Despite the changes that took place in religion and culture during the past several centuries, the wayang were maintained as a unique medium for conveying the eternal, a medium through which the interplay between man and the metaphysical world could be expressed.

All of these facts were expressed most impressively by the Javanese poet Noto Suroto (1920) in his famous poem Wayang, translated in 1959 from the Dutch version by Frits A. Wagner in his book Arts of the World:

O Lord, let me be a wayang in Thy hands.

Whether I be hero or demon, king or commoner, animal, plant or tree, let me be a wayang in Thy hands.

Then shall I speak your tongue, whether I be valiant in the turmoil of battle or small as a child at play amongst the waringins (banyan tree).

This life of mine on earth is filled with toil and strife, and my enemies, who are many, mock me.

Their ridicule flies to its target swifter than plumed arrows; their words strike deeper than krises.

My struggle is not yet at an end.

And soon Thou wilst take me, and I shall lie amongst the thousands in darkness.

And my struggle is not yet at an end; still my enemies dance.

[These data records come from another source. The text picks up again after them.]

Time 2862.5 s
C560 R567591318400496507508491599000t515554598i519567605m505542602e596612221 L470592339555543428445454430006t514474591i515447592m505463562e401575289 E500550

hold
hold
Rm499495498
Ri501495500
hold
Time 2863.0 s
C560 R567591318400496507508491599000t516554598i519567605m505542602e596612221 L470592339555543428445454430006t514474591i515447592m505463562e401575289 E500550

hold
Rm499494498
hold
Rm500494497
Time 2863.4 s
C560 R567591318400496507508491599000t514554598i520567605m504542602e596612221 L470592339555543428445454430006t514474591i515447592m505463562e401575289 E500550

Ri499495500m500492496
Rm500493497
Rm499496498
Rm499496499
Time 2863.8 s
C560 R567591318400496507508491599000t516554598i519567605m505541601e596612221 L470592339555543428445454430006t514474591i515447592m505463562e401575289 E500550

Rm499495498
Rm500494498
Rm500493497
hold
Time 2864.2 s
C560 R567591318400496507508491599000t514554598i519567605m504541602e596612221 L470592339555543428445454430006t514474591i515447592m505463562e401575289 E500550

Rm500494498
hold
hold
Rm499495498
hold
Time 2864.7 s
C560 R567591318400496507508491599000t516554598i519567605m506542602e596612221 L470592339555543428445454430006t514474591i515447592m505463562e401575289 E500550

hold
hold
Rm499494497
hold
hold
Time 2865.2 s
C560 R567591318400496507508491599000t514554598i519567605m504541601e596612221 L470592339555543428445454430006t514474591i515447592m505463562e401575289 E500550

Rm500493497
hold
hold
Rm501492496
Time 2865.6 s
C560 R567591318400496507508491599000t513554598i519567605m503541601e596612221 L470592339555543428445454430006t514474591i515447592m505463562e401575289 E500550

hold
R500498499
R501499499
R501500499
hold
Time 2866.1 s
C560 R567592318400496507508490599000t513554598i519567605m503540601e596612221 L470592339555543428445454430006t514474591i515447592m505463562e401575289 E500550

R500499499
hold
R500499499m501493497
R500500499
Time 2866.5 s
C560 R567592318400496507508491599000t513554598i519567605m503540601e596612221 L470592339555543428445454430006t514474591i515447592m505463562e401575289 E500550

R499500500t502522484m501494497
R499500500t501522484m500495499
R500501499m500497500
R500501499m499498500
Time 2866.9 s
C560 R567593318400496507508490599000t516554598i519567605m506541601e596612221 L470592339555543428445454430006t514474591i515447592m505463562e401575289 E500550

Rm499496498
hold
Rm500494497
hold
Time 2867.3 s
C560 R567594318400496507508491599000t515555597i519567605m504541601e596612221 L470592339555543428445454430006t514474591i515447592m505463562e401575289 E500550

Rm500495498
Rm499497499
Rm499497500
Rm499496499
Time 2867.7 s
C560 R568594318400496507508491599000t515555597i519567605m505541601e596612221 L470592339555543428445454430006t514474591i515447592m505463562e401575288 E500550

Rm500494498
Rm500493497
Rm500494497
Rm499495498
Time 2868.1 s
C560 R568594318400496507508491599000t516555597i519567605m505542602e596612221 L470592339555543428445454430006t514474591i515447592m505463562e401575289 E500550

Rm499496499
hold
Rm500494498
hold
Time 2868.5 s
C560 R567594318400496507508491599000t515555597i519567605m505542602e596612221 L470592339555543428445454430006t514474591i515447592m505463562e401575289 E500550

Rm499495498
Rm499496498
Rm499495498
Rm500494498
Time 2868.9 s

Lord, let me be a wayang in Thy hands.

Then after a hundred or a thousand years,

Thy hand will bestow upon my life movement once more.

Then, one day when my time has come for Thy eternity,

Thou wilst call me to Thee again and I shall speak and contend anew.

And one day my enemies will be silenced, and the demon will lie prostrate on the ground.

O Lord, let me be a wayang in Thy hands.

The writer teaches in the department of letters at Dr. Sutomo University and is studying at Denpasar's Udayana University.